Riot: Civil Unrest – Xbox One Review
Have you ever felt the need to protest a rise in your Council Tax or maybe you’re dead set against Fracking on some green belt where you live or maybe it’s something far more serious like a breach of your civil rights. The next question is how would you choose to voice your concerns or anger. Would you write a harsh letter, maybe pick up the phone and vent your anger that way or you could take a much more direct approach and march with your fellow protesters and take it straight to the man? What if the boot was on the other foot and it was your job to disperse this uprising and send them on their way before they can get any further?
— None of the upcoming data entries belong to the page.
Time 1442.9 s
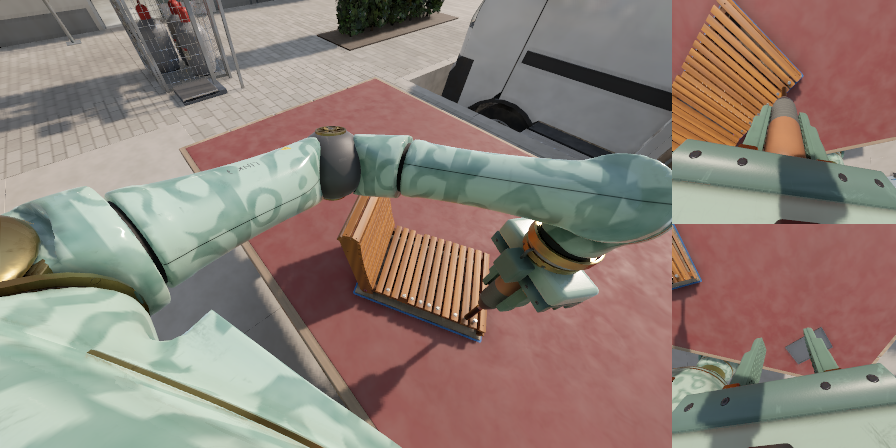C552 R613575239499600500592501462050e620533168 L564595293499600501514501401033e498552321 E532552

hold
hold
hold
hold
Riot: Civil Unrest asks these questions of the player as it places you in the shoes of protesters and riot police in real world situations that have taken place around the world. It’s an intriguing concept that places you in a position of power where your decisions can turn a peaceful protest into a running battlefield where the mob rules or try a much more passive approach. Before each level begins you get the choice of controlling the protesters or the riot police as well as the difficulty you wish to play at.
Before each scenario plays out you get to choose how you want to set up the side you have picked to play as. You can choose how many white flags you can carry, your defensive gear, how you divide your people up and how hostile your initial approach will be. How you set up here is critical because these choices will greatly affect the amount of people you have. You can use a variety of offensive and defensive items which you can use to rile antagonise the police with or help to subdue the protestors. You can also use various items to rally your rioters/police so you can use them more effectively.
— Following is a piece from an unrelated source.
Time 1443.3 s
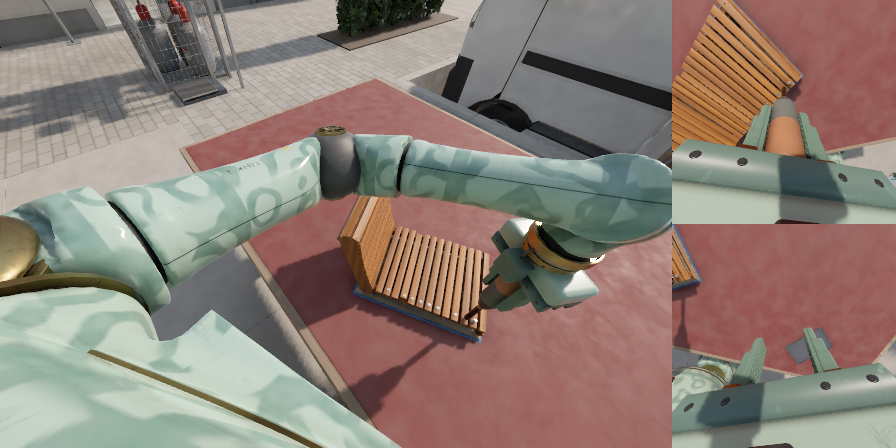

Ordering a mass of people to do your bidding is as easy as using the joypad to select a specific command and highlight it. It’s a simple system that works well at times but for some reason doesn’t work well at other times. It’s unfortunate that in many cases my AI teammates just wouldn’t do what I asked them to do. Giving them an order to destroy something or rush forward and attack would either work or wouldn’t. It’s an extremely frustrating experience to see a mob of rioters/police pay no attention to your commands or even worse go and attack something else instead of your intended target.
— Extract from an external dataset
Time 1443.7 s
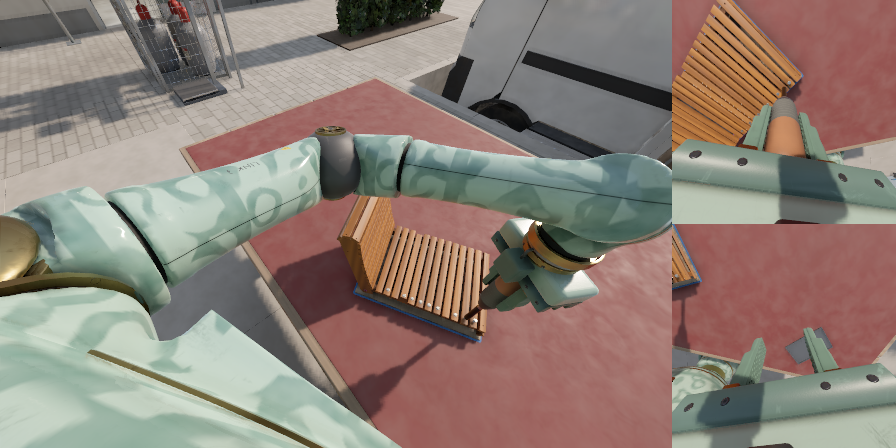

The graphics also cause problems of their own as your groups grow in size and end up looking like a congealed clump of crap as they merge together.. They tend to stick together as one and singling out a specific group for a taks becomes a chore on itself. That’s not to say that the graphics aren’t up to the job because they are it’s just these moments when you need clarity to see what’s happening and you just can’t.
Riot: Civil Unrest has the makings of a great game that’s not only factual but also strives to bring home the realities of public unrest. Whether your playing as the rioters or the police each side brings with it their own challenges and viewpoint of the situation. Unfortunately the games mechanics bring it down and the hit or miss AI turn what should have been an engrossing look at what happens when governments come up against the will of the people into just another run of the mill RTS game.